Durante décadas, una de las ideas más extendidas en la psicología fue que la personalidad quedaba prácticamente definida al llegar a la adultez. Sin embargo, las investigaciones más recientes muestran un panorama mucho más dinámico, si bien existen rasgos relativamente estables, la personalidad puede modificarse a lo largo de toda la vida.
La evidencia científica acumulada en los últimos 20 años coincide en un punto central, las personas cambian, aunque no de manera abrupta ni en todos los aspectos por igual. Experiencias vitales, relaciones afectivas, responsabilidades laborales, la crianza de hijos e incluso procesos terapéuticos pueden influir en la forma en que pensamos, sentimos y nos comportamos.
Los psicólogos suelen estudiar la personalidad a través del modelo de los "Cinco Grandes" (Big Five), que evalúa cinco dimensiones principales: apertura a la experiencia, responsabilidad o escrupulosidad, extraversión, amabilidad y neuroticismo.
Según una revisión de investigaciones longitudinales realizada por los reconocidos psicólogos Brent Roberts y Daniel Mroczek, la personalidad continúa desarrollándose durante toda la adultez. Los estudios muestran que, en promedio, las personas tienden a volverse más responsables, emocionalmente estables, cálidas y seguras de sí mismas con el paso de los años.
"Las personas muestran aumentos en la confianza en sí mismas, la calidez interpersonal, el autocontrol y la estabilidad emocional a medida que envejecen", concluyen Roberts y Mroczek en uno de los trabajos más citados sobre desarrollo de la personalidad.
El principio de madurez
Este fenómeno es conocido en psicología como "principio de madurez". La teoría sostiene que, a medida que los individuos asumen nuevos roles sociales, como trabajar, convivir en pareja o criar hijos, desarrollan rasgos que favorecen la adaptación a esas responsabilidades.
Las mayores transformaciones suelen producirse entre los 20 y los 40 años, una etapa en la que aumentan significativamente la responsabilidad, la estabilidad emocional y la capacidad de autorregulación. Sin embargo, investigaciones posteriores detectaron modificaciones también durante la mediana edad y la vejez.
¿Qué rasgos cambian más?
Los estudios longitudinales sugieren algunas tendencias generales:
- La responsabilidad aumenta con la edad.
- La estabilidad emocional suele mejorar y disminuye la tendencia a experimentar ansiedad constante.
- La amabilidad tiende a crecer, especialmente en edades avanzadas.
- La extraversión puede mantenerse relativamente estable, aunque algunos componentes sociales disminuyen con los años.
- La apertura a nuevas experiencias suele alcanzar su punto máximo en etapas más tempranas y puede reducirse gradualmente en la vejez.
Por supuesto, estas tendencias representan promedios poblacionales. Cada persona sigue una trayectoria única influenciada por su historia, contexto social y experiencias de vida. La investigación también encontró que acontecimientos significativos pueden acelerar ciertos cambios.

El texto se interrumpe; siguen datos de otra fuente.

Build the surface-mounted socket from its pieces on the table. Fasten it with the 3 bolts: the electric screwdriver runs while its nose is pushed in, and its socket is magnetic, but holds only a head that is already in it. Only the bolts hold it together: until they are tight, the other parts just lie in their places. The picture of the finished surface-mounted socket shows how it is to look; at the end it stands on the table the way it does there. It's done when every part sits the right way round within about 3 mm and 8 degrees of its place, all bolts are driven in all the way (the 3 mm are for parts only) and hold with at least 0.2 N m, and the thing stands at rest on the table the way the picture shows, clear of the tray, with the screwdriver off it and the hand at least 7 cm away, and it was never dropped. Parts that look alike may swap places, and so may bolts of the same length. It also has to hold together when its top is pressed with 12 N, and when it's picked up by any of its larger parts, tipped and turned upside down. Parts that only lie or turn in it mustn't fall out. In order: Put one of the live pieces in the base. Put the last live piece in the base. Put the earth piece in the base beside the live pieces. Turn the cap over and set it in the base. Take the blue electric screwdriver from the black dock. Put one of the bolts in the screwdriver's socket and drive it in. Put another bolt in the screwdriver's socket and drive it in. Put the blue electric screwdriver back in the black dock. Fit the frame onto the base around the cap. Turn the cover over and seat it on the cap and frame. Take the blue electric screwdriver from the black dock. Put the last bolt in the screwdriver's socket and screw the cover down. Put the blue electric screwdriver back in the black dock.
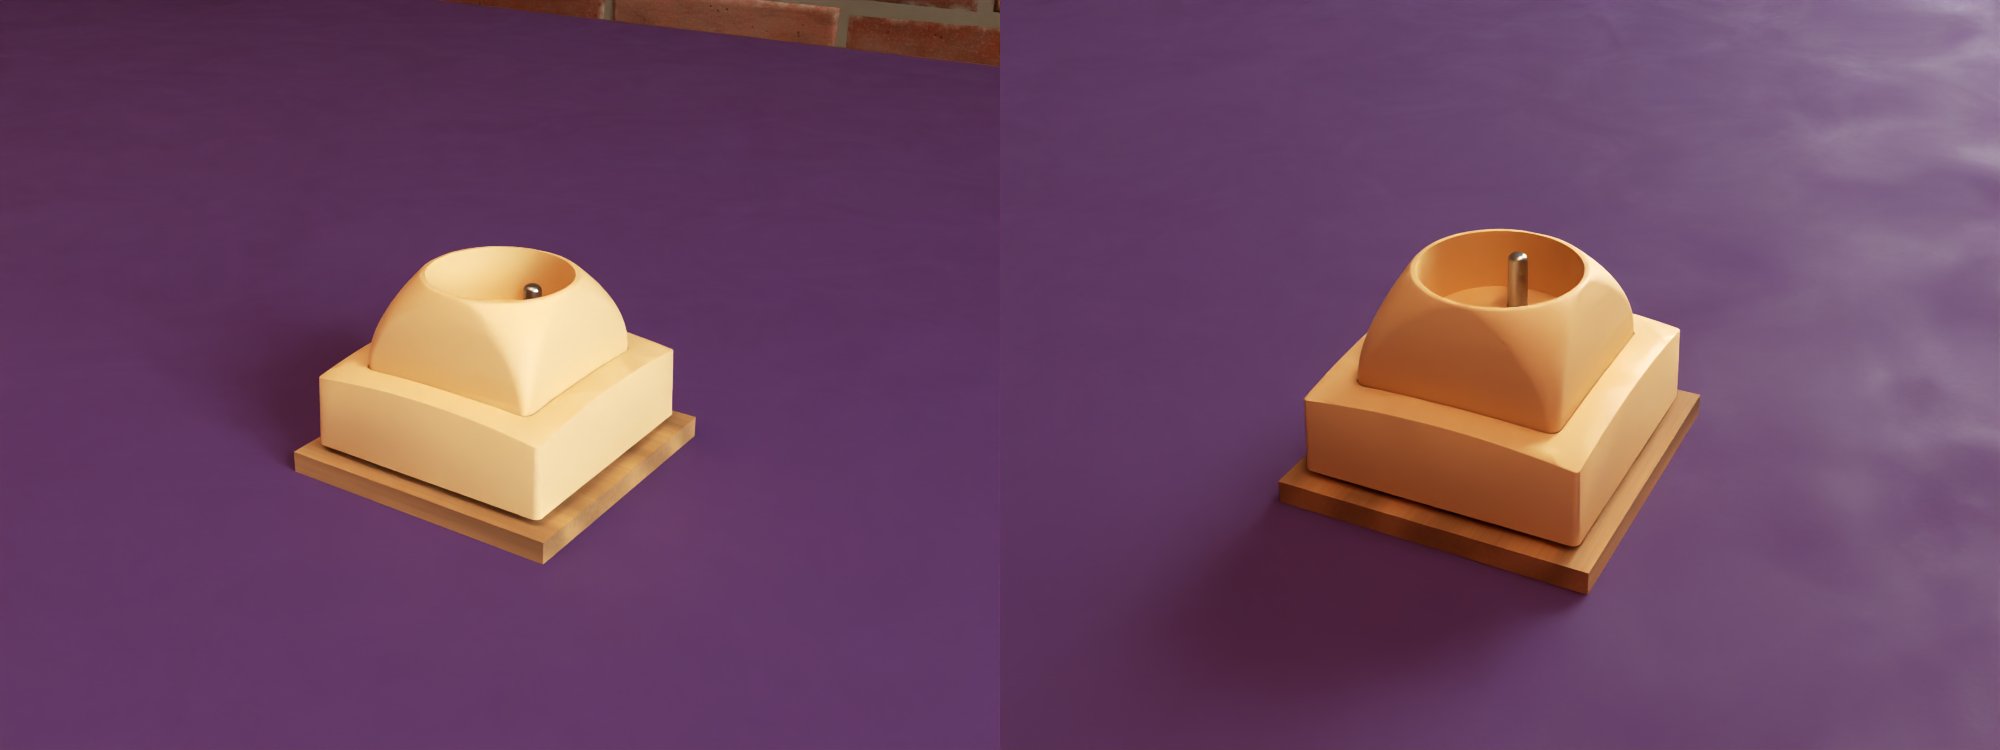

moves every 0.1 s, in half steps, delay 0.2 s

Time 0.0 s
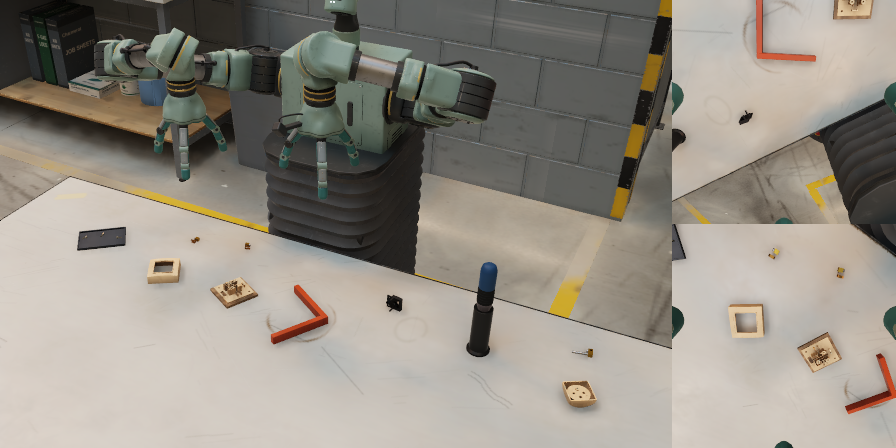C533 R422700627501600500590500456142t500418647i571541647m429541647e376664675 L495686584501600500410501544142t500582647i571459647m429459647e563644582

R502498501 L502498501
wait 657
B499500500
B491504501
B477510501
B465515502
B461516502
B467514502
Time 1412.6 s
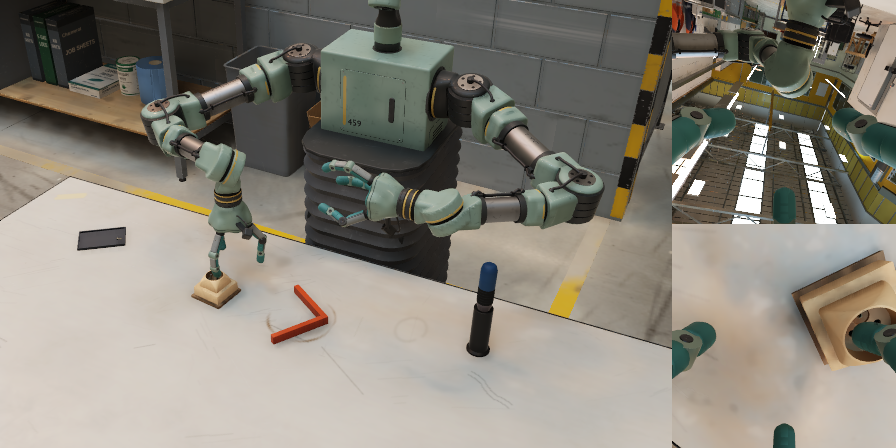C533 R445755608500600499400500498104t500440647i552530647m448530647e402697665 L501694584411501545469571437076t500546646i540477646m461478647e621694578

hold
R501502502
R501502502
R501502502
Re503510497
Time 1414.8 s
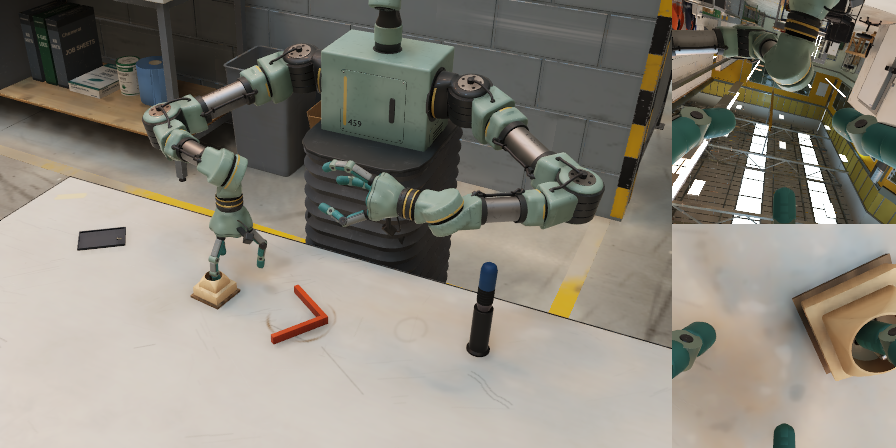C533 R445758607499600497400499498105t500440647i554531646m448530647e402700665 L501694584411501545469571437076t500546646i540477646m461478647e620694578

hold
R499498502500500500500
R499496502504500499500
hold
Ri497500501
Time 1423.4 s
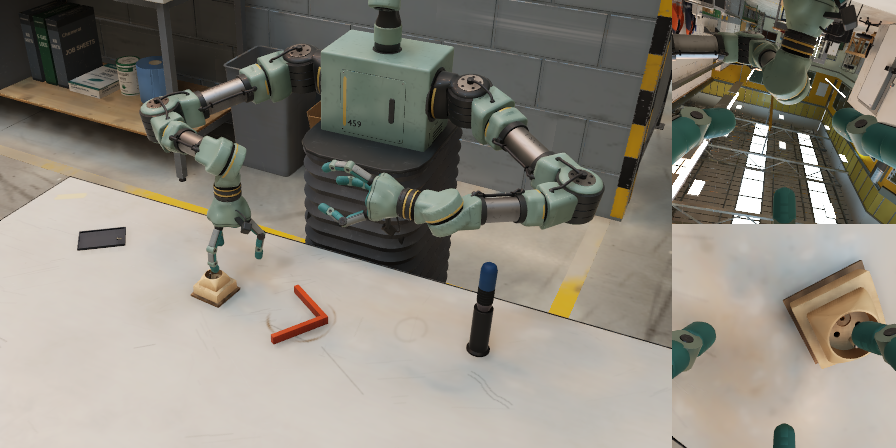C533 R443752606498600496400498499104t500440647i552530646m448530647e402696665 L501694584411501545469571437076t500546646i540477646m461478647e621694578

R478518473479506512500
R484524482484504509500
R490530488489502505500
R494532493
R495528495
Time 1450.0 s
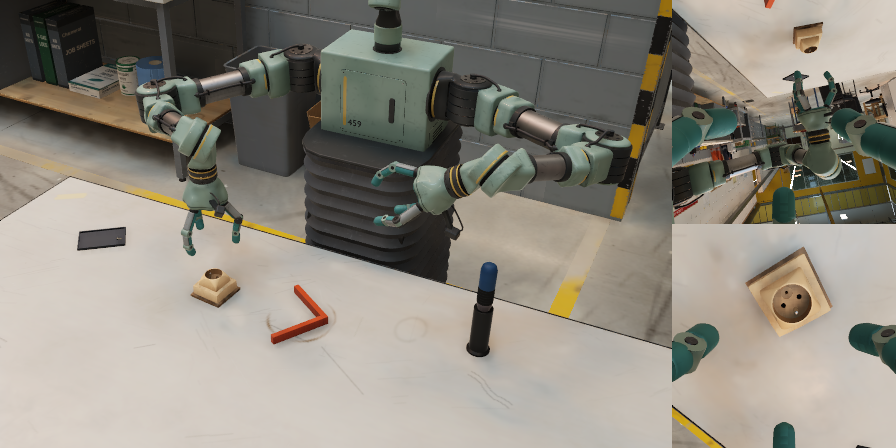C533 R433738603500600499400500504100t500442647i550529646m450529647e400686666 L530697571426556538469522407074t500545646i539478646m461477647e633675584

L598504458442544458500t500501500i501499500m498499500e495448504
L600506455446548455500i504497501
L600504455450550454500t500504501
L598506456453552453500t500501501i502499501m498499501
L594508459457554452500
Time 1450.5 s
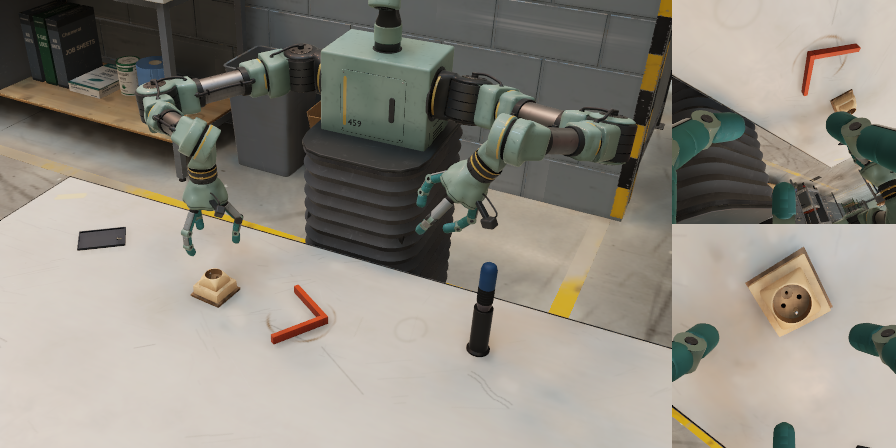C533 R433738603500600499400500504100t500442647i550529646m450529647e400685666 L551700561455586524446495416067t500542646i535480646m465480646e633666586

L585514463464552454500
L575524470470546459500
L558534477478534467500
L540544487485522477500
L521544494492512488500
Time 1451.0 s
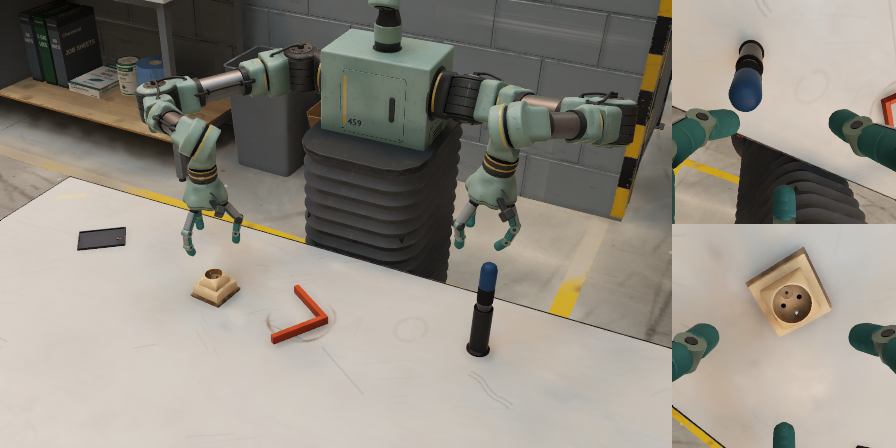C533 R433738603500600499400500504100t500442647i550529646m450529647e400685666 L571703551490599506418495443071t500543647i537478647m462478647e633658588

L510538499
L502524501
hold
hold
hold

Un estudio realizado por el psicólogo Daniel Mroczek y el investigador Avron Spiro, que siguió durante más de una década a más de 1.600 adultos, detectó que factores como el matrimonio, la viudez y otros eventos relevantes estaban asociados con modificaciones medibles en rasgos de personalidad.
Además, la evidencia actual indica que las características de personalidad responden a los entornos sociales y culturales en los que viven las personas. Investigaciones interculturales realizadas en Estados Unidos y Japón encontraron que la evolución de algunos rasgos puede variar según el contexto social y las experiencias compartidas por cada sociedad.
¿La terapia puede cambiar la personalidad?
Mroczek, actualmente profesor de Psicología y Medicina Social en la Universidad Northwestern, señaló que la personalidad posee una "plasticidad" mayor de la que se creía décadas atrás. En sus trabajos sobre envejecimiento saludable destaca que los rasgos pueden modificarse mediante intervenciones psicológicas y cambios sostenidos en los hábitos de vida.
La idea de que alguien es "así y no puede cambiar" pierde fuerza frente a una evidencia científica que muestra justamente lo contrario: las personas conservan cierta estabilidad, pero también mantienen capacidad de transformación durante toda la vida.
Los investigadores distinguen entre la estabilidad relativa y el cambio absoluto. En otras palabras, una persona puede seguir siendo más introvertida o más extrovertida que quienes la rodean, pero aun así modificar gradualmente sus niveles de sociabilidad, autocontrol o estabilidad emocional con el paso de los años.